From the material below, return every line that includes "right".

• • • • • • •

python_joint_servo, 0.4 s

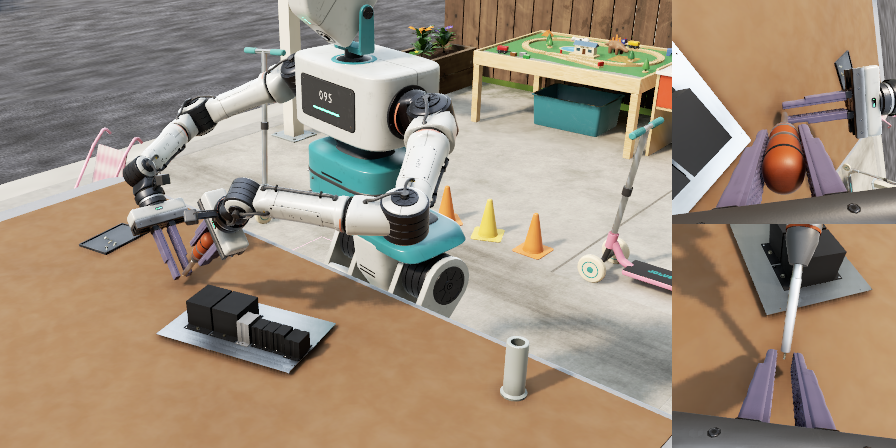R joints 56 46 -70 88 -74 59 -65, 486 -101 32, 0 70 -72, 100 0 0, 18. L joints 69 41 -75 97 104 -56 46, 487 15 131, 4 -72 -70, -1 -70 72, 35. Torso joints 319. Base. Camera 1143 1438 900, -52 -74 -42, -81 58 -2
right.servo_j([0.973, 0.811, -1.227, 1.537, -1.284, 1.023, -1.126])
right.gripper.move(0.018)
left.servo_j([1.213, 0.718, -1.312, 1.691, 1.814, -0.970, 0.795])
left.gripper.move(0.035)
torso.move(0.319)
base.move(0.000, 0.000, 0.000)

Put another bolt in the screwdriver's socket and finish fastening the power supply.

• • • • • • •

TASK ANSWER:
right.servo_j([0.973, 0.811, -1.227, 1.537, -1.284, 1.023, -1.126])
right.gripper.move(0.018)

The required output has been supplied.